Kehrseite des Traums
Jenseits des Mainstram:
Anthoy Drazans "Unsere Welt war eine schöne Lüge"
Was kann man über einen ambitionierten Film sagen,
dessen Macher über nur wenige Erfahrungen in ihrem Metier verfügen? Dass er
bewundernswerte sozialkritische Absichten hat? Dass das Zeitkolorit der
späten Fünfziger mit liebenswerter Detailgenauigkeit getroffen wurde? Dass
die Jungmimen ihr Bestes geben?
Macht es Sinn, darauf hinzuweisen, dass das Drehbuch
ein bisschen konfus daherkommt? Dass die Kamera zeitweise Probleme mit der
Tiefenschärfe hat? Dass es den jungen Akteuren nicht gelingt, neben dem
Schlachtroß Harvey Keitel zu bestehen, der alle anderen mit einem
verschmitzten Lächeln an die Wand spielt?
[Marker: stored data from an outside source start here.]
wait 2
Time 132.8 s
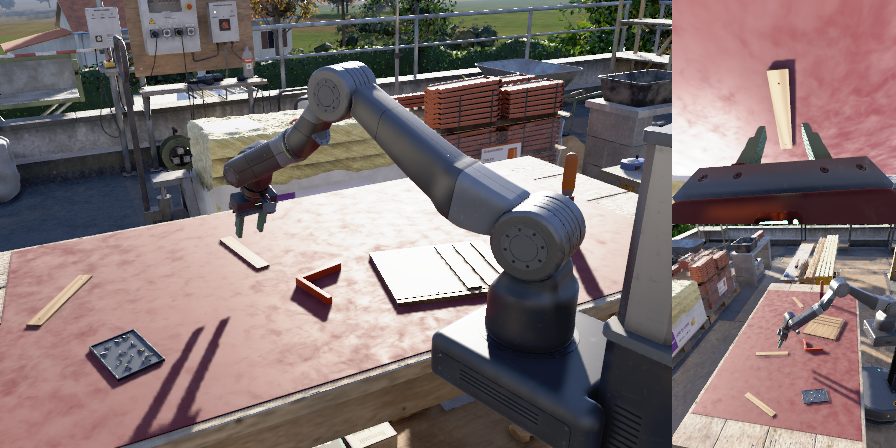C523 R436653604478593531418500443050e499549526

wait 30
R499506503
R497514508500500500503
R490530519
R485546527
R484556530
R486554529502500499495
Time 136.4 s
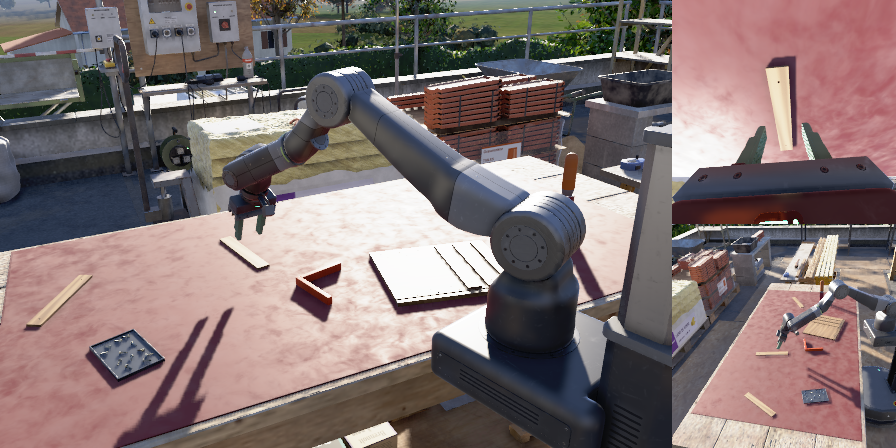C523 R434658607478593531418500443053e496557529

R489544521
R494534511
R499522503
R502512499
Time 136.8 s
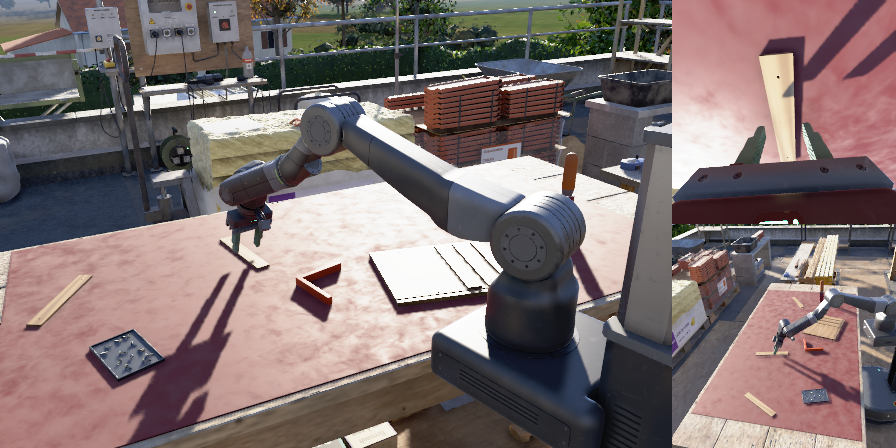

„Unsere Welt war eine schöne Lüge“ ist eine
schonungslose Abrechnung mit dem amerikanischen Traum: Ray Weiler (gespielt
von Harvey Keitel) glaubt tatsächlich daran, dass er mit ein wenig
Genialität, mit der nötigen finanziellen Starthilfe und notfalls ein paar
kleinen Tricks am großen Geld partizipieren könnte. Aber was er auch
unternimmt, er bleibt ein Verlierer, dessen Weg von Gläubigern gepflastert
ist. Seine Töchter lernen früh, ihn am Telefon und an der Haustür zu
verleugnen. Geschildert wird diese Geschichte aus der Sicht der ältren
Tochter Sonya (Fairuza Balk), die schon in jungen Jahren für ihre kleine
Schwester verantwortlich ist, weil die Mutter früh verstarb und der Vater,
ständig außer Haus, unfähig ist, den Kindern die Liebe und das
Einfühlungsvermögen entgegenzubringen, das sie bräuchten.
Der deutsche Verleihtitel führt in die Irre. Denn schön ist die Lebenslüge
des Ray Weiler in keinem Augenblick. Die Fahrt durch das Herbstlaub, der
Spaziergang in den Mountains und andere Landschaftsaufnahmen schaffen es
nicht, die Atmosphäre des Films aufzulockern. Er zeigt mit brutaler Härte
die Sinnlosigkeit aller Aufstiegsversuche, solange nicht wenigstens ein
Minimum an sozialer Sicherheit gewährleistet ist.
Amerikanische Filme dieses Schlages finden selten den
Weg bis zu uns: hier wird keine fünf Minuten mit dem „American way of life“
geliebäugelt, werden keine romantischen Märchen aufgetischt. Deshalb ist
dieser kleine, mitunter etwas diffuse, aber in jeder Sequenz ehrliche und
idealistische Film dringend nötig. Für den Verleih ist er ein Wagnis, denn
trotz Harvey Keitel und einiger hochrangig besetzter Nebenrollen bietet er
nur wenig dessen, was in der buntschillernden Welt des Kino-Mainstreams für
volle Kassen sorgt. Es bleibt dennoch zu hoffen, dass dem Regisseur die
Chance gelassen wird, seine Technik weiterzuentwickeln. Denn neben der
perfekt umgesetzten Fließbandware der amerikanischen Traumfabriken wirt
„Unsere Welt“ wie ein neuer Aufbruch.